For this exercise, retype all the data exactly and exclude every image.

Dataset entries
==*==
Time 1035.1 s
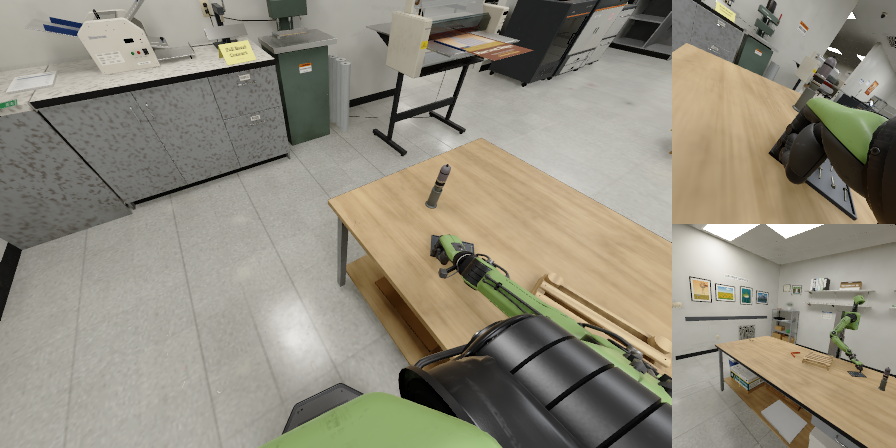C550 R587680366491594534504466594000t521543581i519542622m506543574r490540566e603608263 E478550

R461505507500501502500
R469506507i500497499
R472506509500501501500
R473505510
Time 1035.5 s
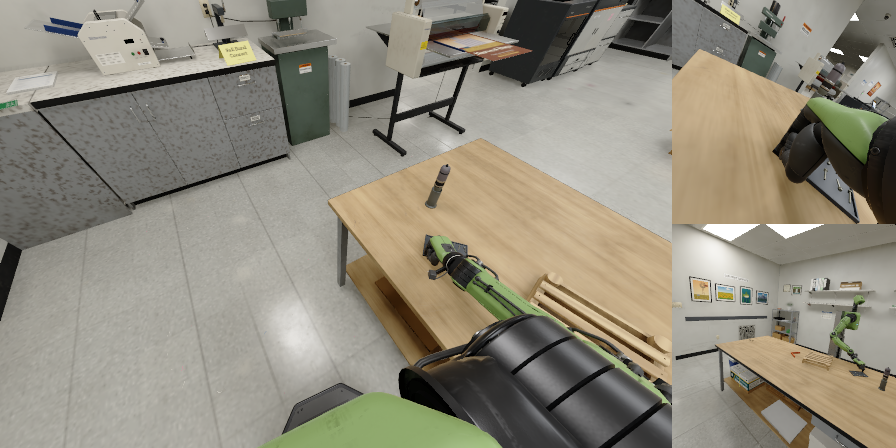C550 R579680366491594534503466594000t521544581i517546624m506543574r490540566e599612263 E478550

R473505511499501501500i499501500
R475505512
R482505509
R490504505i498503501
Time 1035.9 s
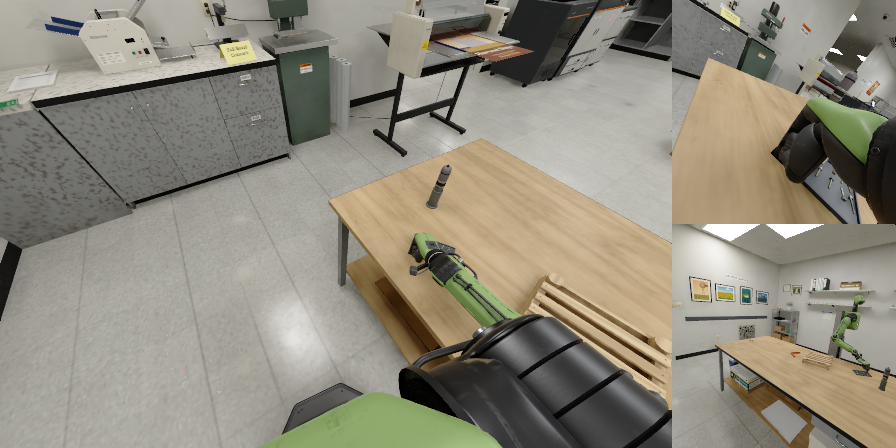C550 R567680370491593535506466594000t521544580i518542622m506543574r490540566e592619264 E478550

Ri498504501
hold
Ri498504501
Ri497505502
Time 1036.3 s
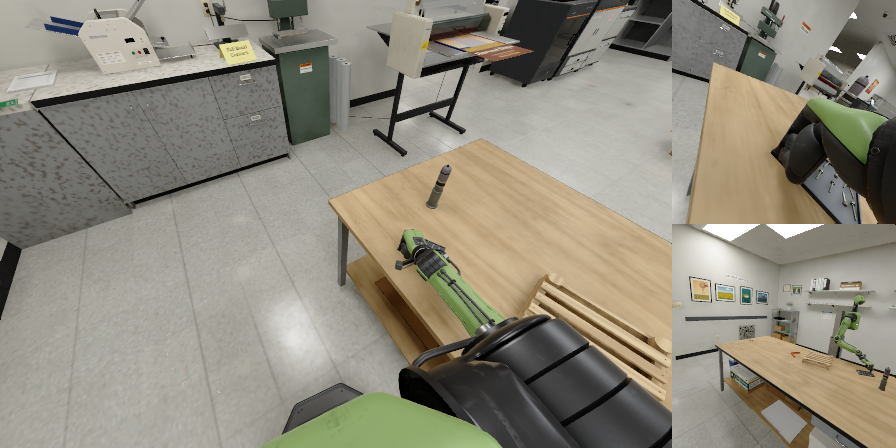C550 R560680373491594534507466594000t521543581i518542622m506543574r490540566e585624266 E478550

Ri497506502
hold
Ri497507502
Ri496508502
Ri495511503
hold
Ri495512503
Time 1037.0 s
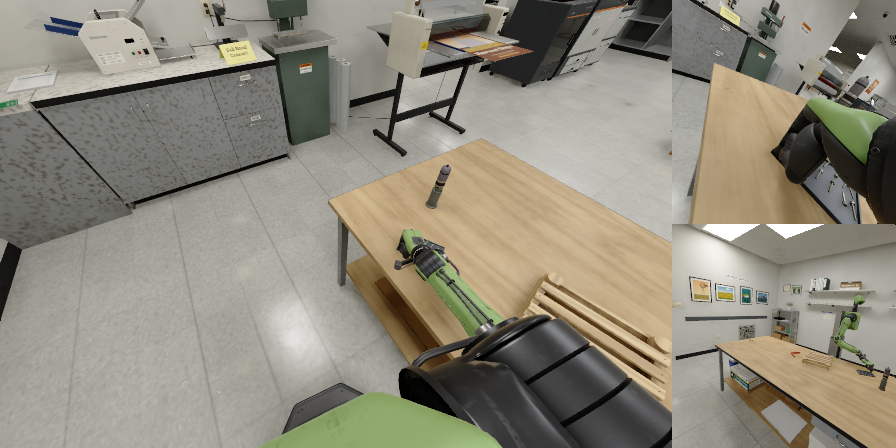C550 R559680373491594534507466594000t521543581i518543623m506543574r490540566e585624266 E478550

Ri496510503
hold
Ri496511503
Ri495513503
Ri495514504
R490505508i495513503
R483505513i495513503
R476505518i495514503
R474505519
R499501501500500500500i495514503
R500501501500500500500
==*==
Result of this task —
Time 1035.1 s
C550 R587680366491594534504466594000t521543581i519542622m506543574r490540566e603608263 E478550

R461505507500501502500
R469506507i500497499
R472506509500501501500
R473505510
Time 1035.5 s
C550 R579680366491594534503466594000t521544581i517546624m506543574r490540566e599612263 E478550

R473505511499501501500i499501500
R475505512
R482505509
R490504505i498503501
Time 1035.9 s
C550 R567680370491593535506466594000t521544580i518542622m506543574r490540566e592619264 E478550

Ri498504501
hold
Ri498504501
Ri497505502
Time 1036.3 s
C550 R560680373491594534507466594000t521543581i518542622m506543574r490540566e585624266 E478550

Ri497506502
hold
Ri497507502
Ri496508502
Ri495511503
hold
Ri495512503
Time 1037.0 s
C550 R559680373491594534507466594000t521543581i518543623m506543574r490540566e585624266 E478550

Ri496510503
hold
Ri496511503
Ri495513503
Ri495514504
R490505508i495513503
R483505513i495513503
R476505518i495514503
R474505519
R499501501500500500500i495514503
R500501501500500500500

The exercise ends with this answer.